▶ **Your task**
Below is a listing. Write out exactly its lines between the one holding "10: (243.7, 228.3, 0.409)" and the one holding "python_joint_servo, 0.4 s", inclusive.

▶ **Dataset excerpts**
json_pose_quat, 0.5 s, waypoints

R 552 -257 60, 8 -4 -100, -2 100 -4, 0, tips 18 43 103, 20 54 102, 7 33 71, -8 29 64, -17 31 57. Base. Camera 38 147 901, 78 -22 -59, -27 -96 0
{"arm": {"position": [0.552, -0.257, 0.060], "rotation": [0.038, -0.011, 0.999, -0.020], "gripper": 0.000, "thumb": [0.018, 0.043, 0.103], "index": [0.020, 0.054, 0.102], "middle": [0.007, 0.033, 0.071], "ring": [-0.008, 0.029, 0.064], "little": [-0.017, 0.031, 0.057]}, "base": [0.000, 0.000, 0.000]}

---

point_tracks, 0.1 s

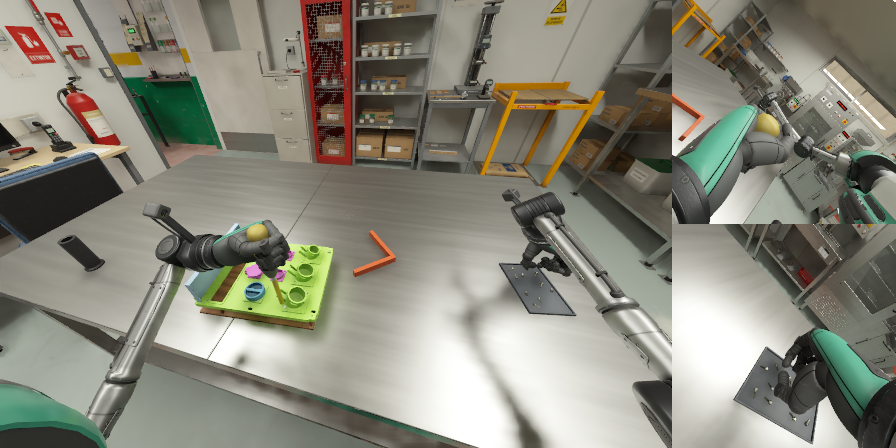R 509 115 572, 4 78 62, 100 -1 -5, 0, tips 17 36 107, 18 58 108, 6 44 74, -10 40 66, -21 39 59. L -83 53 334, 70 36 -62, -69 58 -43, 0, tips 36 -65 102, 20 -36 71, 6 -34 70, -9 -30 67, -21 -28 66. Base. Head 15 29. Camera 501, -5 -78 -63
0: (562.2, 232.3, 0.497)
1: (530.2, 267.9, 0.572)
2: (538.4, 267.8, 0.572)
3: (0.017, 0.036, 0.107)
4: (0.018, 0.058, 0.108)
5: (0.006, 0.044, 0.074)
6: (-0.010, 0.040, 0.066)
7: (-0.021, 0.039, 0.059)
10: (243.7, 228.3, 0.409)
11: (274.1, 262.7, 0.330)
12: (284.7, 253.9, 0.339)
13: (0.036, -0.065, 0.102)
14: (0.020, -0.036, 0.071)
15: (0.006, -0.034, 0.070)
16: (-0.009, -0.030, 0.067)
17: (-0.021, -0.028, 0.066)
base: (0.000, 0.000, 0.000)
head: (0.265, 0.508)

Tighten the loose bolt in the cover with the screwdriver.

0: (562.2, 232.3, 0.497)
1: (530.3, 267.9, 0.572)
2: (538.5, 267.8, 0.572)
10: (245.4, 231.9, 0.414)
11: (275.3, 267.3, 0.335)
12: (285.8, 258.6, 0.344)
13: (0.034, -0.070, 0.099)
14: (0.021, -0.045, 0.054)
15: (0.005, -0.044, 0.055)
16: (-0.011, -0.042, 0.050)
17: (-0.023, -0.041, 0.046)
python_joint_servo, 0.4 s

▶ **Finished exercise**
10: (243.7, 228.3, 0.409)
11: (274.1, 262.7, 0.330)
12: (284.7, 253.9, 0.339)
13: (0.036, -0.065, 0.102)
14: (0.020, -0.036, 0.071)
15: (0.006, -0.034, 0.070)
16: (-0.009, -0.030, 0.067)
17: (-0.021, -0.028, 0.066)
base: (0.000, 0.000, 0.000)
head: (0.265, 0.508)

Tighten the loose bolt in the cover with the screwdriver.

0: (562.2, 232.3, 0.497)
1: (530.3, 267.9, 0.572)
2: (538.5, 267.8, 0.572)
10: (245.4, 231.9, 0.414)
11: (275.3, 267.3, 0.335)
12: (285.8, 258.6, 0.344)
13: (0.034, -0.070, 0.099)
14: (0.021, -0.045, 0.054)
15: (0.005, -0.044, 0.055)
16: (-0.011, -0.042, 0.050)
17: (-0.023, -0.041, 0.046)
python_joint_servo, 0.4 s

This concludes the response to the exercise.